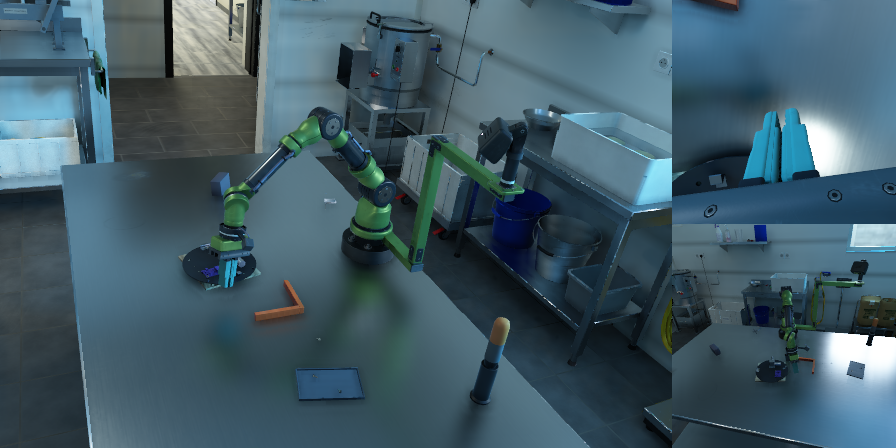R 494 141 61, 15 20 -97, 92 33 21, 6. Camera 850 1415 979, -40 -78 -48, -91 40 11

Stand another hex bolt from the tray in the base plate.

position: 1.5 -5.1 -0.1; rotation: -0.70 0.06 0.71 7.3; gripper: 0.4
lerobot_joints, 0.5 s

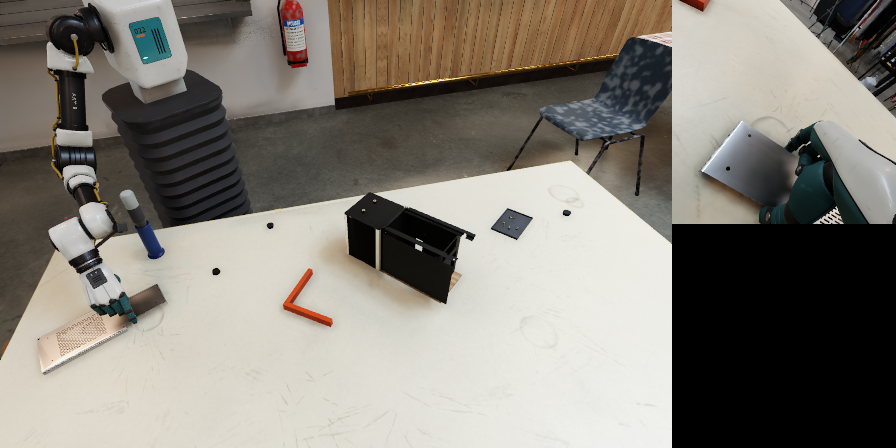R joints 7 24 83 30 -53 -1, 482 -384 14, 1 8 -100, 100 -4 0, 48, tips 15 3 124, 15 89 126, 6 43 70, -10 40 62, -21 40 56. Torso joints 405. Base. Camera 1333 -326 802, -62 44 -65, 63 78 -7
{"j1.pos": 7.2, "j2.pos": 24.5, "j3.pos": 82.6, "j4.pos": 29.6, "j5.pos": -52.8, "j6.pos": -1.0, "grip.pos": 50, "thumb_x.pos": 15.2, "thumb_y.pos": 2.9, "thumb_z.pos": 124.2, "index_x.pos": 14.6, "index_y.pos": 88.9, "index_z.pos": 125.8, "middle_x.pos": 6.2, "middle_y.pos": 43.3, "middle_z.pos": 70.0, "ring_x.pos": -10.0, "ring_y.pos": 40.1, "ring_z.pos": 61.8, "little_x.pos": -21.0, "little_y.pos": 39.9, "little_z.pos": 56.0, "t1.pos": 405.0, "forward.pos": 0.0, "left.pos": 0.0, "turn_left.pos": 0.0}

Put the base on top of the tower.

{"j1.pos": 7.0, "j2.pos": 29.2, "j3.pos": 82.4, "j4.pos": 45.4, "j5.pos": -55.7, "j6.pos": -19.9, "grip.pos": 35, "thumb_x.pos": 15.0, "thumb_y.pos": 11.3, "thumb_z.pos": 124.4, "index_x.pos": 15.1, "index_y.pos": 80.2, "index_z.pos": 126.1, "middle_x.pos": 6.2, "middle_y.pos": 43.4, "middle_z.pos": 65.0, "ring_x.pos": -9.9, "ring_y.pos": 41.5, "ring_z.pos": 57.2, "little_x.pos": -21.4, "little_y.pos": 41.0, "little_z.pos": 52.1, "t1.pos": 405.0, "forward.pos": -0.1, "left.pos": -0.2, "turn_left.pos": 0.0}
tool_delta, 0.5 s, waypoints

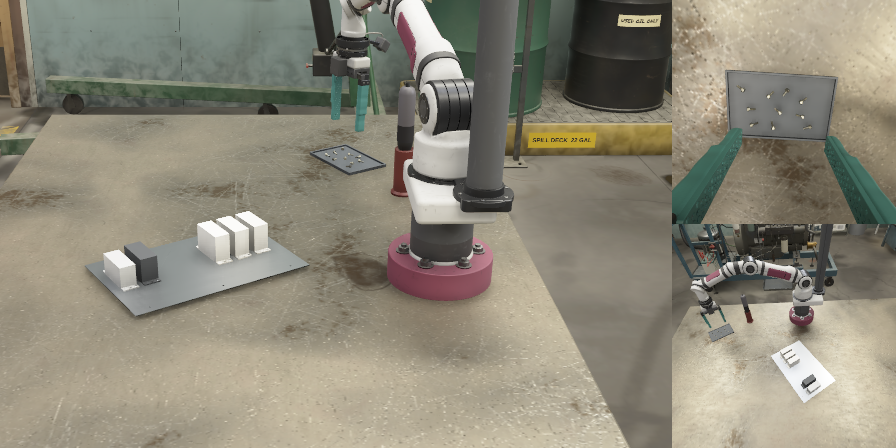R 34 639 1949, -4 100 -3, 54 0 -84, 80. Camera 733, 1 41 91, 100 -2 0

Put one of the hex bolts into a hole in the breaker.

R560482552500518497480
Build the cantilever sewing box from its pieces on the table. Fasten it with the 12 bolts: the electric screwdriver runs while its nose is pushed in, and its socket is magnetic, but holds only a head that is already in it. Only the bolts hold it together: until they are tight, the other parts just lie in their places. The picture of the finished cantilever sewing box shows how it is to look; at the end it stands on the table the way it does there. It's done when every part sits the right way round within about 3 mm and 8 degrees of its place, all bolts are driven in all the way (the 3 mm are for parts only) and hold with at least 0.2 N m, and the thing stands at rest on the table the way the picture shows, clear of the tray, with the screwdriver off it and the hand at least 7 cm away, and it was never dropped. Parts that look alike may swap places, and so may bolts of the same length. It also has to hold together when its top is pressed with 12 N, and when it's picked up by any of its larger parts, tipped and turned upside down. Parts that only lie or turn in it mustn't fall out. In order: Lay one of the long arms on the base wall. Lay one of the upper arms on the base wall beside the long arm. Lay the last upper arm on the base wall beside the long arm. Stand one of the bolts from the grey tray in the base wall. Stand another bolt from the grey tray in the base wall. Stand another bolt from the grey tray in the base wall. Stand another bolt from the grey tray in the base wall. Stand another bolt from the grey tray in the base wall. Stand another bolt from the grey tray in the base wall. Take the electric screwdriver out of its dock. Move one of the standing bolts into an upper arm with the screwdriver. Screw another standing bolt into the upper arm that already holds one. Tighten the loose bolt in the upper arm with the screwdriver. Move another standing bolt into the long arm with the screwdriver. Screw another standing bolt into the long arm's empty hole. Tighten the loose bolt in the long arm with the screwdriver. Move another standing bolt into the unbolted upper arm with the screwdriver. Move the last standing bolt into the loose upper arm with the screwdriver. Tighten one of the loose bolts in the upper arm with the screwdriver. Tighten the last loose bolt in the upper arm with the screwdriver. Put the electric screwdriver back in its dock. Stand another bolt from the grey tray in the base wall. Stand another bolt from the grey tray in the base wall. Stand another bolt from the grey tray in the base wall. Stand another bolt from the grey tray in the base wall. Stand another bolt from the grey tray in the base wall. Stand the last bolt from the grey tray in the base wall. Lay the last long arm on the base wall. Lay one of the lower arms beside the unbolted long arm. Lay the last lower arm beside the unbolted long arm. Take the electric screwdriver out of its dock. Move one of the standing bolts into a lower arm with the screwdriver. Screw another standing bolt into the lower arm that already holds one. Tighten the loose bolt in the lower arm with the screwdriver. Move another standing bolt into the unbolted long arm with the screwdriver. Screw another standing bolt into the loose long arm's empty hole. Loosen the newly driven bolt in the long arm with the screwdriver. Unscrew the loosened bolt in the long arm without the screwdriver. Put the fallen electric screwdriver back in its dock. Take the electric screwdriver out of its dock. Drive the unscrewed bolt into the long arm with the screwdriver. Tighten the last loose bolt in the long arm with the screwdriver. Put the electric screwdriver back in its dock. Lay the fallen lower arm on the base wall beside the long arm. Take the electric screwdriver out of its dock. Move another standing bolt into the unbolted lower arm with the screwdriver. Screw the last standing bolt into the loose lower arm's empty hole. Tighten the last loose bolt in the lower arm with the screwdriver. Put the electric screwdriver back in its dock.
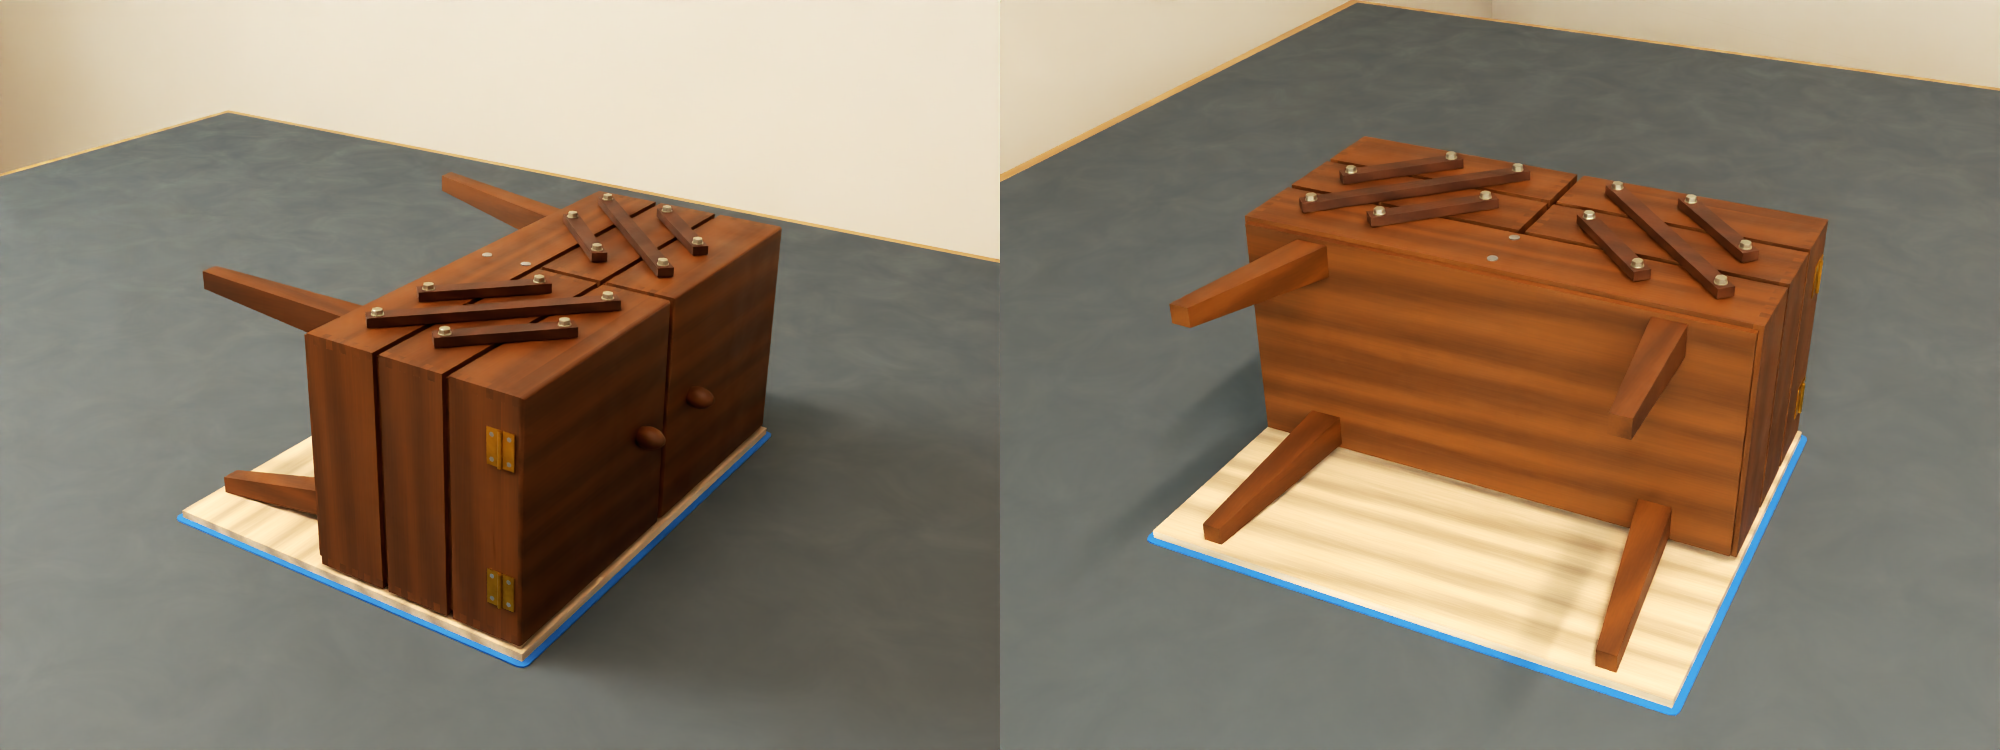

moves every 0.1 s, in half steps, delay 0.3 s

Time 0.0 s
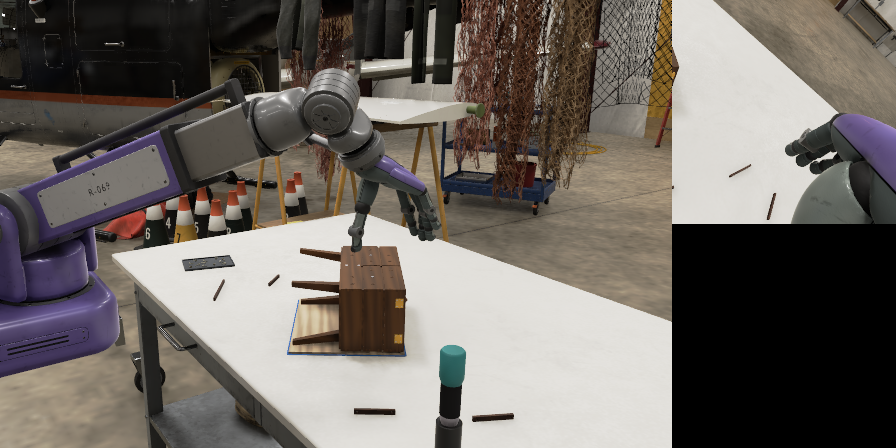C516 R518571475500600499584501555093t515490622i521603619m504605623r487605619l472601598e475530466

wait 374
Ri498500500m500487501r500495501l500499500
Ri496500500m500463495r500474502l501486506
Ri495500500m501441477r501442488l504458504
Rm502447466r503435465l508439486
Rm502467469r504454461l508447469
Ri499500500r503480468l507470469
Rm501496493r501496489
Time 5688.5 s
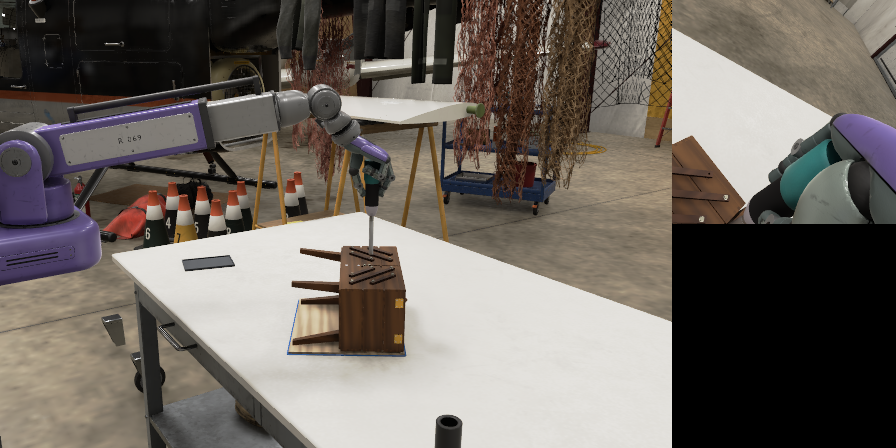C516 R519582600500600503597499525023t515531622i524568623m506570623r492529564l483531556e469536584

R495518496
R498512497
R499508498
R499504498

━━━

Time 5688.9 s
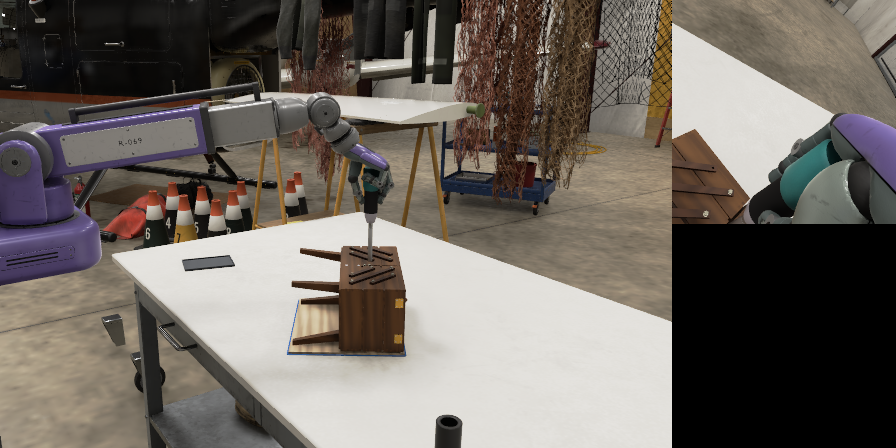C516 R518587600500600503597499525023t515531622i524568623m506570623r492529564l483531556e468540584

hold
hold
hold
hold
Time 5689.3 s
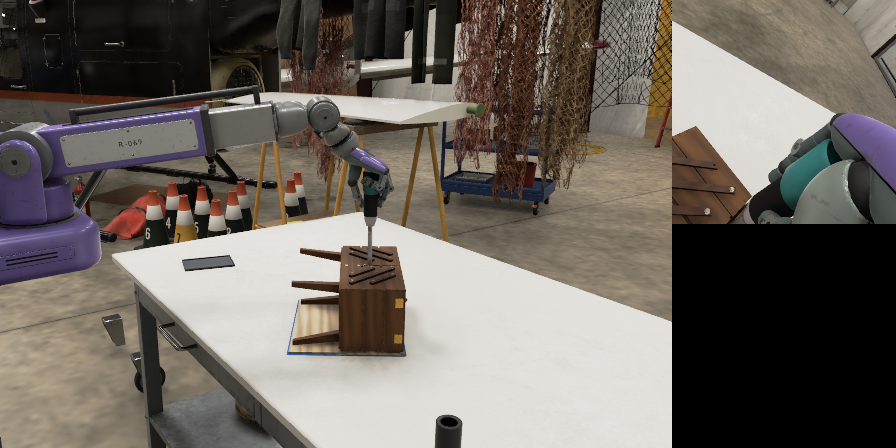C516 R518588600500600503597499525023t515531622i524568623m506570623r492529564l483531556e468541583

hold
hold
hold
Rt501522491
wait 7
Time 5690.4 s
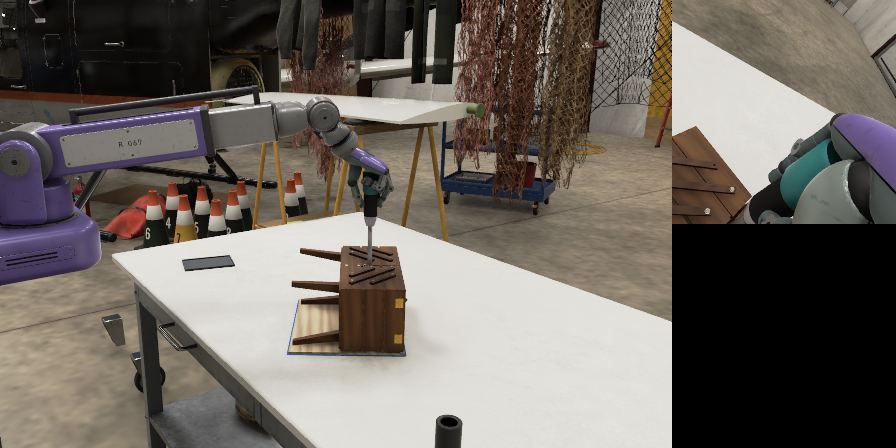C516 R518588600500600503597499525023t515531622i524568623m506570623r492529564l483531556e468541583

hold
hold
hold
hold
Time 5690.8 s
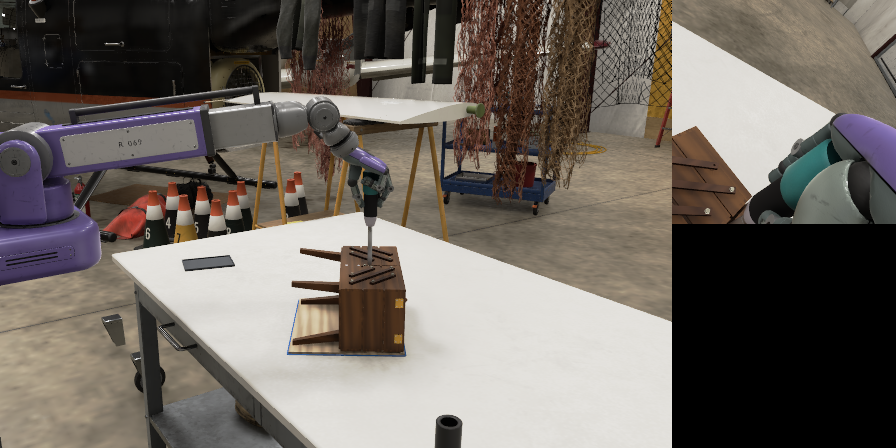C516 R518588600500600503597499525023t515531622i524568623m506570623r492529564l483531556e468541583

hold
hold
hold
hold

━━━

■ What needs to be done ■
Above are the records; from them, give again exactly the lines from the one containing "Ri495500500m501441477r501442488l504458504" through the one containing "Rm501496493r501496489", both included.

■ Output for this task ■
Ri495500500m501441477r501442488l504458504
Rm502447466r503435465l508439486
Rm502467469r504454461l508447469
Ri499500500r503480468l507470469
Rm501496493r501496489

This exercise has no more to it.